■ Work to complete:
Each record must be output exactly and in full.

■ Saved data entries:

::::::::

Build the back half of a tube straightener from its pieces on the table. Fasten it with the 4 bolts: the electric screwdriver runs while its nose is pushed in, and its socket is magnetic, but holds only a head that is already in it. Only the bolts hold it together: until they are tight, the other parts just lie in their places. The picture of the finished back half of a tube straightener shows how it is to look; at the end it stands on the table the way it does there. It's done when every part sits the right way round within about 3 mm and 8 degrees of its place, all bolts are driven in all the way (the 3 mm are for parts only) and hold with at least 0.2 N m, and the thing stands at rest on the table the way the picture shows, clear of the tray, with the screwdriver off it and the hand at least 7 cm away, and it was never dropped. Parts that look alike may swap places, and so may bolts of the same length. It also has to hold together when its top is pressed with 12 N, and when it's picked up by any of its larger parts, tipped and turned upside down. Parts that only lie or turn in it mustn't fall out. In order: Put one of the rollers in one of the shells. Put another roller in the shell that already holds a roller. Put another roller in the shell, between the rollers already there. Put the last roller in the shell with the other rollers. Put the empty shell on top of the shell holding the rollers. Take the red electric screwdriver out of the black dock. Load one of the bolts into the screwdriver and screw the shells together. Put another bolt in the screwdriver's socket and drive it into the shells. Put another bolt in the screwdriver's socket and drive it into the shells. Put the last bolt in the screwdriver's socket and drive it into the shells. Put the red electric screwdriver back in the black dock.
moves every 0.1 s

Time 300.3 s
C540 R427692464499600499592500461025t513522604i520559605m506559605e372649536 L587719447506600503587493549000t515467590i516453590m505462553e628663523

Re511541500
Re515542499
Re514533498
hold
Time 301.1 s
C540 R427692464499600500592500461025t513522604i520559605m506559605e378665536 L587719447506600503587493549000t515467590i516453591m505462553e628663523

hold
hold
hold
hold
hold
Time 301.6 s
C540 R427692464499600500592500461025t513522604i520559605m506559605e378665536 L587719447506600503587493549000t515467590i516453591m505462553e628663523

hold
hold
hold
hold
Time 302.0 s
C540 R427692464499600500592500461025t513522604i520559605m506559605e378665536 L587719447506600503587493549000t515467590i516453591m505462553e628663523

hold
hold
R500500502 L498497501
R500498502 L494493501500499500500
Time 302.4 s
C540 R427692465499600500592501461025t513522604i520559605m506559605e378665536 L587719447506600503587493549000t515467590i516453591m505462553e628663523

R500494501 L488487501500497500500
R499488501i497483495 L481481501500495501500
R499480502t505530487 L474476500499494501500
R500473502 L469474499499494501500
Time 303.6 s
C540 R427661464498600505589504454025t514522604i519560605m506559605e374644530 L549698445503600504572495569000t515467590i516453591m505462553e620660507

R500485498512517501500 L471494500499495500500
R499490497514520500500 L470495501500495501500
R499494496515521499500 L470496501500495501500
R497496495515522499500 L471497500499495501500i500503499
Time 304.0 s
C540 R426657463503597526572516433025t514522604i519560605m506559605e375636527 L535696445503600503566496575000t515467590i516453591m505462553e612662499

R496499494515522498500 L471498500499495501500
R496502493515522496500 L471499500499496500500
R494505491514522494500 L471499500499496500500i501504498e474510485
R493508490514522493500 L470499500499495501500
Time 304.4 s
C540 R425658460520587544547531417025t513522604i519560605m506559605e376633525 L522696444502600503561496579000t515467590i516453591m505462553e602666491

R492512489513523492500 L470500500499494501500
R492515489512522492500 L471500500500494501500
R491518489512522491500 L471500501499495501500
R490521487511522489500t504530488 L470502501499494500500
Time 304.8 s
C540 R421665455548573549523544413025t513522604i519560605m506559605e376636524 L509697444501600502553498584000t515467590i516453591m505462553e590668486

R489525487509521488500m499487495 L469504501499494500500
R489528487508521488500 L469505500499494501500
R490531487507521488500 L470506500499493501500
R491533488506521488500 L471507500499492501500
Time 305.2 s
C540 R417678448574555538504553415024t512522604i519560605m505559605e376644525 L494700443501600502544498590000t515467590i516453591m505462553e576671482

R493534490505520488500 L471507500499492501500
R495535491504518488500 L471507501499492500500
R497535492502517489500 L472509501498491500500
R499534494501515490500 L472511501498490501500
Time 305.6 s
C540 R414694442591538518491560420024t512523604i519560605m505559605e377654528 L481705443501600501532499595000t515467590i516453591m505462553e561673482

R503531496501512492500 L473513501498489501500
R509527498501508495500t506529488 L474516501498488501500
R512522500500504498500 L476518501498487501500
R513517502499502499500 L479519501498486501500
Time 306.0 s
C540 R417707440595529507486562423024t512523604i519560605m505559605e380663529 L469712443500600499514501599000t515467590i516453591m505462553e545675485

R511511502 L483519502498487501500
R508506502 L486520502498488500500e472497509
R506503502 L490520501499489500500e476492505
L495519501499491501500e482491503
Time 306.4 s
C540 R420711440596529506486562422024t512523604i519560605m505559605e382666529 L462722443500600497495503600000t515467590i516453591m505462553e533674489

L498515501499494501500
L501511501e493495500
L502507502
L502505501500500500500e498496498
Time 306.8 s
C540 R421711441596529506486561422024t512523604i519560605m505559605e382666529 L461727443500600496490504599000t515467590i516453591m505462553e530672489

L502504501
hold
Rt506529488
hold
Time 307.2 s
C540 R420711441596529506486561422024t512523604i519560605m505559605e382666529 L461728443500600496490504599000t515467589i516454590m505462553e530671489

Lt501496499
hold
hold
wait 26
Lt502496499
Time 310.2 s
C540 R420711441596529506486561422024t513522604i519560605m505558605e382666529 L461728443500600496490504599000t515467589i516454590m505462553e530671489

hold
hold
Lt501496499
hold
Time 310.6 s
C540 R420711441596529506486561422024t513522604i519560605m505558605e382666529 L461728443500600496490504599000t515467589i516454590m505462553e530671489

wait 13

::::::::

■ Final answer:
Build the back half of a tube straightener from its pieces on the table. Fasten it with the 4 bolts: the electric screwdriver runs while its nose is pushed in, and its socket is magnetic, but holds only a head that is already in it. Only the bolts hold it together: until they are tight, the other parts just lie in their places. The picture of the finished back half of a tube straightener shows how it is to look; at the end it stands on the table the way it does there. It's done when every part sits the right way round within about 3 mm and 8 degrees of its place, all bolts are driven in all the way (the 3 mm are for parts only) and hold with at least 0.2 N m, and the thing stands at rest on the table the way the picture shows, clear of the tray, with the screwdriver off it and the hand at least 7 cm away, and it was never dropped. Parts that look alike may swap places, and so may bolts of the same length. It also has to hold together when its top is pressed with 12 N, and when it's picked up by any of its larger parts, tipped and turned upside down. Parts that only lie or turn in it mustn't fall out. In order: Put one of the rollers in one of the shells. Put another roller in the shell that already holds a roller. Put another roller in the shell, between the rollers already there. Put the last roller in the shell with the other rollers. Put the empty shell on top of the shell holding the rollers. Take the red electric screwdriver out of the black dock. Load one of the bolts into the screwdriver and screw the shells together. Put another bolt in the screwdriver's socket and drive it into the shells. Put another bolt in the screwdriver's socket and drive it into the shells. Put the last bolt in the screwdriver's socket and drive it into the shells. Put the red electric screwdriver back in the black dock.
moves every 0.1 s

Time 300.3 s
C540 R427692464499600499592500461025t513522604i520559605m506559605e372649536 L587719447506600503587493549000t515467590i516453590m505462553e628663523

Re511541500
Re515542499
Re514533498
hold
Time 301.1 s
C540 R427692464499600500592500461025t513522604i520559605m506559605e378665536 L587719447506600503587493549000t515467590i516453591m505462553e628663523

hold
hold
hold
hold
hold
Time 301.6 s
C540 R427692464499600500592500461025t513522604i520559605m506559605e378665536 L587719447506600503587493549000t515467590i516453591m505462553e628663523

hold
hold
hold
hold
Time 302.0 s
C540 R427692464499600500592500461025t513522604i520559605m506559605e378665536 L587719447506600503587493549000t515467590i516453591m505462553e628663523

hold
hold
R500500502 L498497501
R500498502 L494493501500499500500
Time 302.4 s
C540 R427692465499600500592501461025t513522604i520559605m506559605e378665536 L587719447506600503587493549000t515467590i516453591m505462553e628663523

R500494501 L488487501500497500500
R499488501i497483495 L481481501500495501500
R499480502t505530487 L474476500499494501500
R500473502 L469474499499494501500
Time 303.6 s
C540 R427661464498600505589504454025t514522604i519560605m506559605e374644530 L549698445503600504572495569000t515467590i516453591m505462553e620660507

R500485498512517501500 L471494500499495500500
R499490497514520500500 L470495501500495501500
R499494496515521499500 L470496501500495501500
R497496495515522499500 L471497500499495501500i500503499
Time 304.0 s
C540 R426657463503597526572516433025t514522604i519560605m506559605e375636527 L535696445503600503566496575000t515467590i516453591m505462553e612662499

R496499494515522498500 L471498500499495501500
R496502493515522496500 L471499500499496500500
R494505491514522494500 L471499500499496500500i501504498e474510485
R493508490514522493500 L470499500499495501500
Time 304.4 s
C540 R425658460520587544547531417025t513522604i519560605m506559605e376633525 L522696444502600503561496579000t515467590i516453591m505462553e602666491

R492512489513523492500 L470500500499494501500
R492515489512522492500 L471500500500494501500
R491518489512522491500 L471500501499495501500
R490521487511522489500t504530488 L470502501499494500500
Time 304.8 s
C540 R421665455548573549523544413025t513522604i519560605m506559605e376636524 L509697444501600502553498584000t515467590i516453591m505462553e590668486

R489525487509521488500m499487495 L469504501499494500500
R489528487508521488500 L469505500499494501500
R490531487507521488500 L470506500499493501500
R491533488506521488500 L471507500499492501500
Time 305.2 s
C540 R417678448574555538504553415024t512522604i519560605m505559605e376644525 L494700443501600502544498590000t515467590i516453591m505462553e576671482

R493534490505520488500 L471507500499492501500
R495535491504518488500 L471507501499492500500
R497535492502517489500 L472509501498491500500
R499534494501515490500 L472511501498490501500
Time 305.6 s
C540 R414694442591538518491560420024t512523604i519560605m505559605e377654528 L481705443501600501532499595000t515467590i516453591m505462553e561673482

R503531496501512492500 L473513501498489501500
R509527498501508495500t506529488 L474516501498488501500
R512522500500504498500 L476518501498487501500
R513517502499502499500 L479519501498486501500
Time 306.0 s
C540 R417707440595529507486562423024t512523604i519560605m505559605e380663529 L469712443500600499514501599000t515467590i516453591m505462553e545675485

R511511502 L483519502498487501500
R508506502 L486520502498488500500e472497509
R506503502 L490520501499489500500e476492505
L495519501499491501500e482491503
Time 306.4 s
C540 R420711440596529506486562422024t512523604i519560605m505559605e382666529 L462722443500600497495503600000t515467590i516453591m505462553e533674489

L498515501499494501500
L501511501e493495500
L502507502
L502505501500500500500e498496498
Time 306.8 s
C540 R421711441596529506486561422024t512523604i519560605m505559605e382666529 L461727443500600496490504599000t515467590i516453591m505462553e530672489

L502504501
hold
Rt506529488
hold
Time 307.2 s
C540 R420711441596529506486561422024t512523604i519560605m505559605e382666529 L461728443500600496490504599000t515467589i516454590m505462553e530671489

Lt501496499
hold
hold
wait 26
Lt502496499
Time 310.2 s
C540 R420711441596529506486561422024t513522604i519560605m505558605e382666529 L461728443500600496490504599000t515467589i516454590m505462553e530671489

hold
hold
Lt501496499
hold
Time 310.6 s
C540 R420711441596529506486561422024t513522604i519560605m505558605e382666529 L461728443500600496490504599000t515467589i516454590m505462553e530671489

wait 13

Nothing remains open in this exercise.